LLVM Cross Compiler / Port
This is more of an experimental idea but the LLVM back-end looks like it would make a great choice for Porting LLVM. That is, instead of porting LLVM through the usual route of via-C and then fixing up the NCG, just try to do it all through the LLVM back-end. As LLVM is quite portable and supported on more platforms then GHC, it would be an interesting and valuable experiment to try to port GHC to a new platform by simply getting the LLVM back-end working on it. (The LLVM back-end works in both unregistered and registered mode, another advantage for porting compared to the C and NCG back-ends).
It would also be interesting to looking into improving GHC to support cross compiling and doing this through the LLVM back-end as it should be easier to fix up to support this feature than the C or NCG back-ends.
Stabilise / Bug Fixing
The back-end needs a fair amount of love and care just to get it into a state where it could be used as the default back-end by GHC if desired.
- Platform support: Only supports x86 Linux. There are a number of serious bugs on Mac OS X. Windows hasn't been tested.
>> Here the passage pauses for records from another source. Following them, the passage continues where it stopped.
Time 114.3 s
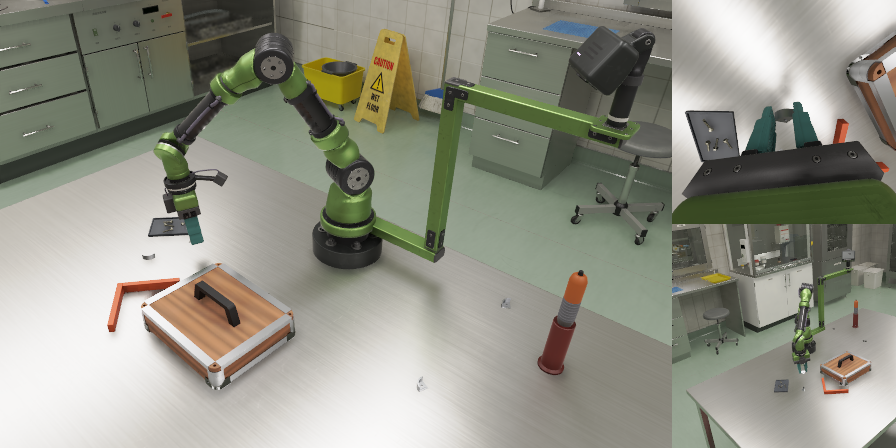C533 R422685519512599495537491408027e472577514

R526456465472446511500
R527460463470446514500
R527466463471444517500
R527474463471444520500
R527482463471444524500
SPARC also hasn't been tested and would need to have changes made in LLVM so that the SPARC LLVM back-end supported the GHC calling convention.
- Has been a report the back-end interacts badly with the '-dynamic' GHC flag.
- Back-end hasn't been thoroughly tested across the full range of GHC configurations (e.g threaded...)
- LLVM back-end is out of tree currently.
- Back-end can be reduced in size and use faster data structures (FastString instead of String, OrdList instead of List, might be able to get rid of the environment used by the back-end as I believe the label naming convention stores may store enough information for the back-ends uses).